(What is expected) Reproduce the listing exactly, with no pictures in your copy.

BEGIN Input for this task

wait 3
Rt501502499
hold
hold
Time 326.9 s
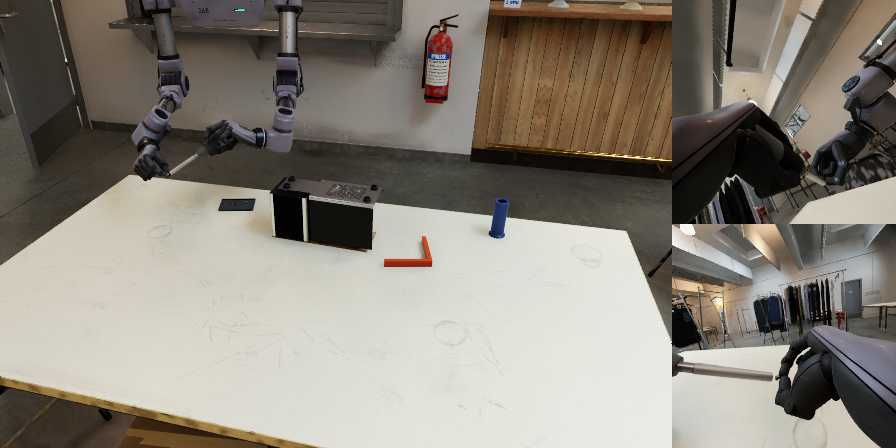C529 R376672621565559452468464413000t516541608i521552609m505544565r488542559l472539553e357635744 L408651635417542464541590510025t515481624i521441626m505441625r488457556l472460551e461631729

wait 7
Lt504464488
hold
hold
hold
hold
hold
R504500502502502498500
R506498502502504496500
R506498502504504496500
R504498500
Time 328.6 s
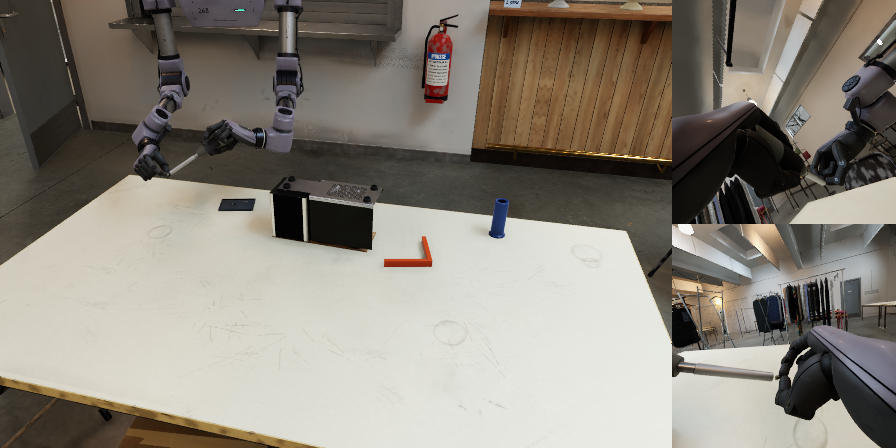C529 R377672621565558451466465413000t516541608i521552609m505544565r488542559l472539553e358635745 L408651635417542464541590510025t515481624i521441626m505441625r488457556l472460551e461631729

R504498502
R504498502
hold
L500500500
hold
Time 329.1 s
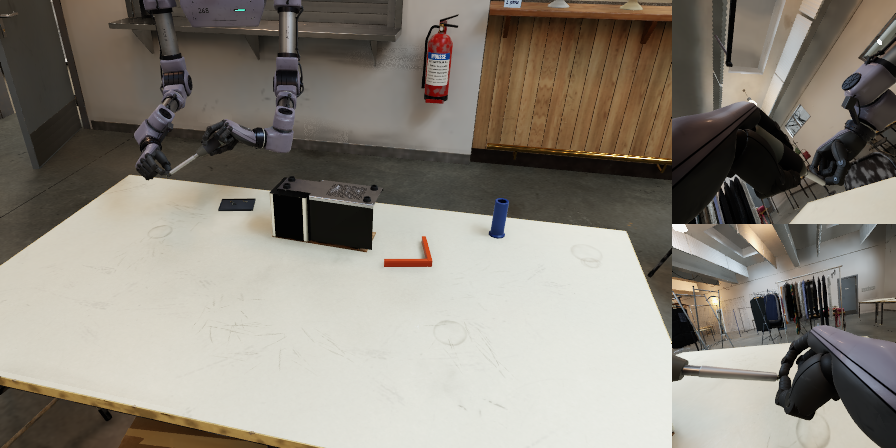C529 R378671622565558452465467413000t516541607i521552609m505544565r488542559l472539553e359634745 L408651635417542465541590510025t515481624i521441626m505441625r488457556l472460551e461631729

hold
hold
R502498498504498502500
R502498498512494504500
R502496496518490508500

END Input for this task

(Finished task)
wait 3
Rt501502499
hold
hold
Time 326.9 s
C529 R376672621565559452468464413000t516541608i521552609m505544565r488542559l472539553e357635744 L408651635417542464541590510025t515481624i521441626m505441625r488457556l472460551e461631729

wait 7
Lt504464488
hold
hold
hold
hold
hold
R504500502502502498500
R506498502502504496500
R506498502504504496500
R504498500
Time 328.6 s
C529 R377672621565558451466465413000t516541608i521552609m505544565r488542559l472539553e358635745 L408651635417542464541590510025t515481624i521441626m505441625r488457556l472460551e461631729

R504498502
R504498502
hold
L500500500
hold
Time 329.1 s
C529 R378671622565558452465467413000t516541607i521552609m505544565r488542559l472539553e359634745 L408651635417542465541590510025t515481624i521441626m505441625r488457556l472460551e461631729

hold
hold
R502498498504498502500
R502498498512494504500
R502496496518490508500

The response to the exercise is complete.